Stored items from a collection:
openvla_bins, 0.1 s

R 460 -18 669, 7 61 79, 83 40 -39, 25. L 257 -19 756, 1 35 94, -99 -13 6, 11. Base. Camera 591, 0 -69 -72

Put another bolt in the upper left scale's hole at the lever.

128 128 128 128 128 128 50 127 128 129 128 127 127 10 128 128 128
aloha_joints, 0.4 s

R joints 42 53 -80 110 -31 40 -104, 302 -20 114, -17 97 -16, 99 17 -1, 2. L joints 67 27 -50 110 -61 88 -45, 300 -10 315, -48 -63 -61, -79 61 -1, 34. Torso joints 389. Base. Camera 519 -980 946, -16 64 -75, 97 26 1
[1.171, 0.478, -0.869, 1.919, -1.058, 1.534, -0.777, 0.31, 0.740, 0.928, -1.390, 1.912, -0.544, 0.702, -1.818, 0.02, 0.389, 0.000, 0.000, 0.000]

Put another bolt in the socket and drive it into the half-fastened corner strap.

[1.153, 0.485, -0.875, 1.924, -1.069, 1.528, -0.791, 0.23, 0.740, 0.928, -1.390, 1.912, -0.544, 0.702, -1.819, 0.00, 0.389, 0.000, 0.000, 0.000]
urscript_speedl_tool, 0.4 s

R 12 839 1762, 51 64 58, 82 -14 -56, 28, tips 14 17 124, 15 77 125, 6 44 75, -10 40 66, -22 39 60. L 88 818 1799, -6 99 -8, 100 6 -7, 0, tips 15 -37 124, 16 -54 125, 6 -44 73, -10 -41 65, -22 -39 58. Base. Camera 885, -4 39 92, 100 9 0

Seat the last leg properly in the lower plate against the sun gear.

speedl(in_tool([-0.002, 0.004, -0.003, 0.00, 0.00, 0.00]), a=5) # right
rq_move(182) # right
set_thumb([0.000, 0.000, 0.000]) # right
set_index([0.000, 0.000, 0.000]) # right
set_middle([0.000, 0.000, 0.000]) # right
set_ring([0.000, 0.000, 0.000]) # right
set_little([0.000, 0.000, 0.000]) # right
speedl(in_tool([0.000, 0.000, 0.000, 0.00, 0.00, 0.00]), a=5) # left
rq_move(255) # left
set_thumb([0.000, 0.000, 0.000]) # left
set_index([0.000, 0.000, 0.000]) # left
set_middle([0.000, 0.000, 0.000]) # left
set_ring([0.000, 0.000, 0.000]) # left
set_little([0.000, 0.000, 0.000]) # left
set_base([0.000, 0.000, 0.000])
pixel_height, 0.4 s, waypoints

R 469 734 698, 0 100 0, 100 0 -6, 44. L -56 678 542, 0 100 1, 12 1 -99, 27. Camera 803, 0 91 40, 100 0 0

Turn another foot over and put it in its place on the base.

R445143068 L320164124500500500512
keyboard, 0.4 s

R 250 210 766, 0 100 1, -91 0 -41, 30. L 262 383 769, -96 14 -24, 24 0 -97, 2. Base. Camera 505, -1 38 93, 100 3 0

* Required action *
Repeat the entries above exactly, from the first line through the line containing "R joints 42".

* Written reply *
openvla_bins, 0.1 s

R 460 -18 669, 7 61 79, 83 40 -39, 25. L 257 -19 756, 1 35 94, -99 -13 6, 11. Base. Camera 591, 0 -69 -72

Put another bolt in the upper left scale's hole at the lever.

128 128 128 128 128 128 50 127 128 129 128 127 127 10 128 128 128
aloha_joints, 0.4 s

R joints 42 53 -80 110 -31 40 -104, 302 -20 114, -17 97 -16, 99 17 -1, 2. L joints 67 27 -50 110 -61 88 -45, 300 -10 315, -48 -63 -61, -79 61 -1, 34. Torso joints 389. Base. Camera 519 -980 946, -16 64 -75, 97 26 1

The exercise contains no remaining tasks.